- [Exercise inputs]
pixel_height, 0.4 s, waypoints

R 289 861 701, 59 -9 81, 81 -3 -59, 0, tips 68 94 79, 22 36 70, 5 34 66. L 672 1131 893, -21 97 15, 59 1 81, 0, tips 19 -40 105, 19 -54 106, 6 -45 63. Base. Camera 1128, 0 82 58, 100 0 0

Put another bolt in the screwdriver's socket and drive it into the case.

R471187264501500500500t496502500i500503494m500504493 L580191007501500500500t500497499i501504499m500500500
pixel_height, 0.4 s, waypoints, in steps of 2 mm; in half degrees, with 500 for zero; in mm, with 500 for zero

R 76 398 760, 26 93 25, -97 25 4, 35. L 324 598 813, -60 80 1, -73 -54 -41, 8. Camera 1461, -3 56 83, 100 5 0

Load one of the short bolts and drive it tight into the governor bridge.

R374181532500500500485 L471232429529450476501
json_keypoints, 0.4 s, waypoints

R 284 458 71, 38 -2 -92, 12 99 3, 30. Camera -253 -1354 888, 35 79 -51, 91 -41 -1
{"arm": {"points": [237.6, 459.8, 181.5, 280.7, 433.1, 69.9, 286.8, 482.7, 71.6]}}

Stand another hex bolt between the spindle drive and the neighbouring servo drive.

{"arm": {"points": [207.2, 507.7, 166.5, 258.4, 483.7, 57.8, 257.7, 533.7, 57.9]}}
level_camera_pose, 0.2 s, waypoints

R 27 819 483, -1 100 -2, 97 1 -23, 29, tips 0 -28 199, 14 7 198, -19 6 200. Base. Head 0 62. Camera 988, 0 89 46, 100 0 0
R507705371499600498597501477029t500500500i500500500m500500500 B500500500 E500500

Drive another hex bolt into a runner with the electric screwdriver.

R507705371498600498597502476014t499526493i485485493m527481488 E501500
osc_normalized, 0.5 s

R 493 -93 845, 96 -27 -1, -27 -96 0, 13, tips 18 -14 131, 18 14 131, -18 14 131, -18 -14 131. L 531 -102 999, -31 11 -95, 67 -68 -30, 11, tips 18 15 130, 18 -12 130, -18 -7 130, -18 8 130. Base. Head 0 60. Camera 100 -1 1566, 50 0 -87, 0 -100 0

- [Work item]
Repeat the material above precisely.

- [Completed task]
pixel_height, 0.4 s, waypoints

R 289 861 701, 59 -9 81, 81 -3 -59, 0, tips 68 94 79, 22 36 70, 5 34 66. L 672 1131 893, -21 97 15, 59 1 81, 0, tips 19 -40 105, 19 -54 106, 6 -45 63. Base. Camera 1128, 0 82 58, 100 0 0

Put another bolt in the screwdriver's socket and drive it into the case.

R471187264501500500500t496502500i500503494m500504493 L580191007501500500500t500497499i501504499m500500500
pixel_height, 0.4 s, waypoints, in steps of 2 mm; in half degrees, with 500 for zero; in mm, with 500 for zero

R 76 398 760, 26 93 25, -97 25 4, 35. L 324 598 813, -60 80 1, -73 -54 -41, 8. Camera 1461, -3 56 83, 100 5 0

Load one of the short bolts and drive it tight into the governor bridge.

R374181532500500500485 L471232429529450476501
json_keypoints, 0.4 s, waypoints

R 284 458 71, 38 -2 -92, 12 99 3, 30. Camera -253 -1354 888, 35 79 -51, 91 -41 -1
{"arm": {"points": [237.6, 459.8, 181.5, 280.7, 433.1, 69.9, 286.8, 482.7, 71.6]}}

Stand another hex bolt between the spindle drive and the neighbouring servo drive.

{"arm": {"points": [207.2, 507.7, 166.5, 258.4, 483.7, 57.8, 257.7, 533.7, 57.9]}}
level_camera_pose, 0.2 s, waypoints

R 27 819 483, -1 100 -2, 97 1 -23, 29, tips 0 -28 199, 14 7 198, -19 6 200. Base. Head 0 62. Camera 988, 0 89 46, 100 0 0
R507705371499600498597501477029t500500500i500500500m500500500 B500500500 E500500

Drive another hex bolt into a runner with the electric screwdriver.

R507705371498600498597502476014t499526493i485485493m527481488 E501500
osc_normalized, 0.5 s

R 493 -93 845, 96 -27 -1, -27 -96 0, 13, tips 18 -14 131, 18 14 131, -18 14 131, -18 -14 131. L 531 -102 999, -31 11 -95, 67 -68 -30, 11, tips 18 15 130, 18 -12 130, -18 -7 130, -18 8 130. Base. Head 0 60. Camera 100 -1 1566, 50 0 -87, 0 -100 0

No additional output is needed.